Prove pa Using Mathematical Induction

[evil1]

In fact pa is true for all integers n greater than a particular base value and you should complete the proof given below to use the principle of mathematical induction to prove this.

pa : n-2 < (n^2 – 3n)/12

Base case is n = 14
Because: n-2 < (n^2 – 3n)/12
14-2 < (196-42)/12
12 < 154/12
12 < 12.83

Inductive step
Inductive Hypothesis : Assume pa(k) is true for some k > 10. Thus k-2 <(k^2 – 3k)/12.

We must prove that pa(k+1) is true i.e. that (k+1)-2 < ((k+1)^2 – 3(k+1))/12

Now to prove such an inequality we always start with the more complicated side:
((k+1)^2 – 3(k+1))/12 = (k^2 + 2k +1 – 3k – 3)/12

= (k^2 – 3k)/12 + (2k-2)/12

> ...?... + (2k-2)/12 ……(b) because

> ..?.... because





This is the question i have been given to do although no idea on how to to finish it any ideas anyone ?

thanks

 

[KLscilevothma]

https://www.physicsforums.com/showthread.php?s=&postid=109155#post109155

 

[tacman]

To complete the proof, we need to show that (k-2) < (k^2 - 3k)/12 + (2k-2)/12. We can rewrite (b) as (k-2) < (k^2 - 3k + 2k - 2)/12, which simplifies to (k-2) < (k^2 - k - 2)/12.

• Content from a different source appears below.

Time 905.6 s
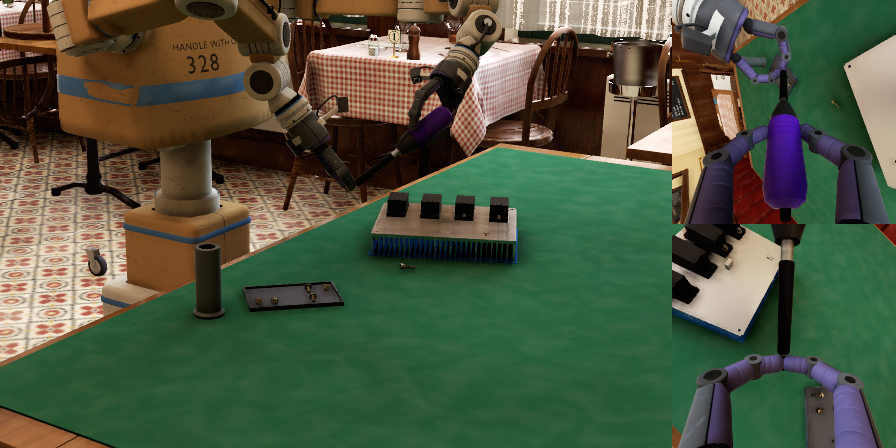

Next, we can factor the numerator of the right side to get (k-2) < (k-2)(k+1)/12. Since k > 10, we know that k+1 > 11, so we can divide both sides by (k+1) to get (k-2)/(k+1) < (k-2)(k+1)/(12(k+1)).

Finally, we can simplify the right side to get (k-2)/(k+1) < (k-2)/12. Since we assumed that k > 10, we know that (k-2)/12 < 1. Therefore, (k-2)/(k+1) < (k-2)/12 < 1, which proves that pa(k+1) is true.

By the principle of mathematical induction, we can conclude that pa is true for all integers n greater than 10, as desired.